How we can protect the Bears Ears

The Bears Ears has been “protected.”

Finally, Native American voices will be heard in this land of their ancestors, and their wisdom used to manage the human element in this landscape: The land itself and its inhabitants are doing just fine.

Finally, BLM will have resources to limit historic resource destruction, if local and state politicians do not move to block funding now headed to San Juan County.

I hope this new marriage brings forth ideas and efforts that educate and allow access while lightening the blow visitors knowingly and unknowingly deal the ancestral remains here of the five tribes.

But landscapes are like organisms. How should I react to someone who tells me they just saved a butterfly … except for part of one wing … and one crucial organ … and half its brain? How can I celebrate the removal of every peak in the Abajos from the proposal, as if watersheds don’t have origins? Or the removal of all the vistas and highlands east of the Canyonlands Basin due to an obsession to extract every drop of oil? Or the removal of huge swaths at the San Juan and Colorado River confluence, Earth’s navel, more beautiful than any god could imagine, for uranium mining speculation, a dead industry here due to low-quality ore and lack of foreseeable need? (Unused toxic uranium “ore” is piling up at the White Mesa Ute reservation, just east of the monument.)

These are head nods to deceivers running San Juan County and Utah, who tell us “backpackers” and their dollars will ruin their way of life, coyotes will ruin their jobs, protective designations will ruin their (public!) lands, but not uranium radiation, toxic petroleum ponds, motorized recreation, trophy hunting – all part of the curious list of pursuits that obsess reactionary antifederalists everywhere in the country. “Keep it like it was!”

Fight corporate extraction and industrial tourism! Rob Bishop, representative of the petroleum industry, is not our man! Time “the people” ignore paid opinions of political “leaders” and work together on good land management, including areas dropped from the monument. May the way be difficult, fraught with sand traps, box canyons, labyrinthian sandstone mazes, impenetrable forests, pinnacles, ridges and wild desert storms.

To keep what we love, we need to speak it, be it, convey it, not just grumble on the sidelines.

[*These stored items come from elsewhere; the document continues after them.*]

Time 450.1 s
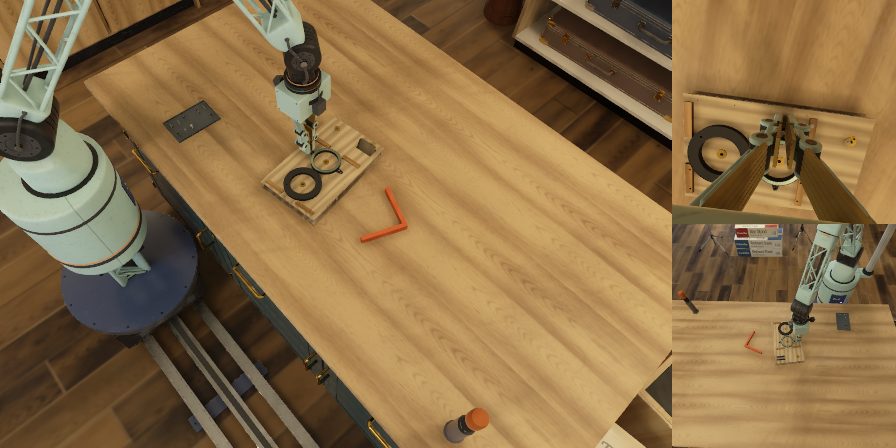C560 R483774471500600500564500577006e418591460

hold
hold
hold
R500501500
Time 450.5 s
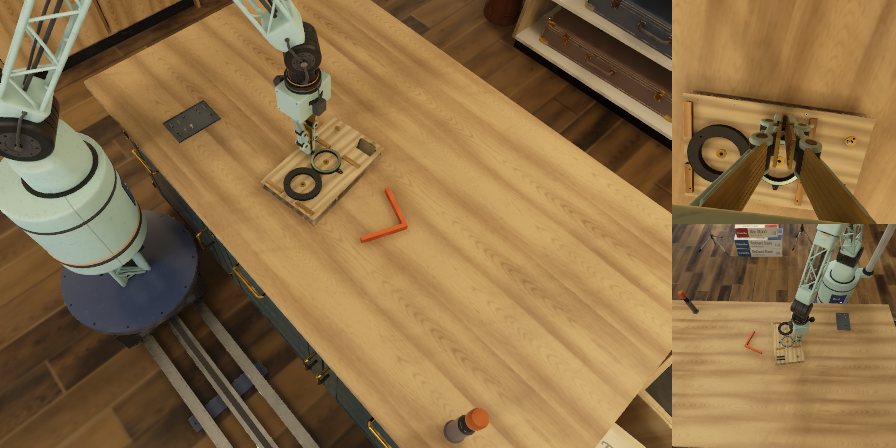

Everyone on all sides of this issue has told me they are concerned this place will be overrun, the magic will be lost, destruction is inevitable. They want to keep it like it is. How? 1: Limit vendors and permittees; 2: Don’t pave and improve roads; 3: Stop state and local governments from advertising it – people will find it on their own if they care to; 4: Make internet braggarts pay heavily for publicizing archaeological sites; 5: Prosecute illegitimate internet marketers of site locations; 6: Partner with groups that teach informed, respectful low-impact visitation to this disappearing resource.

Archaeological sites are the definition of a non-renewable resource. They won’t be around forever, but we can make the experience last and share it if we make it a priority to walk lightly in beauty.

Fortunately, ecosystems are alive, and with good stewardship, they can be healthy indefinitely. I’m thrilled the Diné, Hopi, Ute and Zuni will be given the chance to build a wise management plan with the managing agencies and other locals. I feel the more we cast aside differences, fears, egos and extremes of belief, the better we will defend and share that which we all hold dear.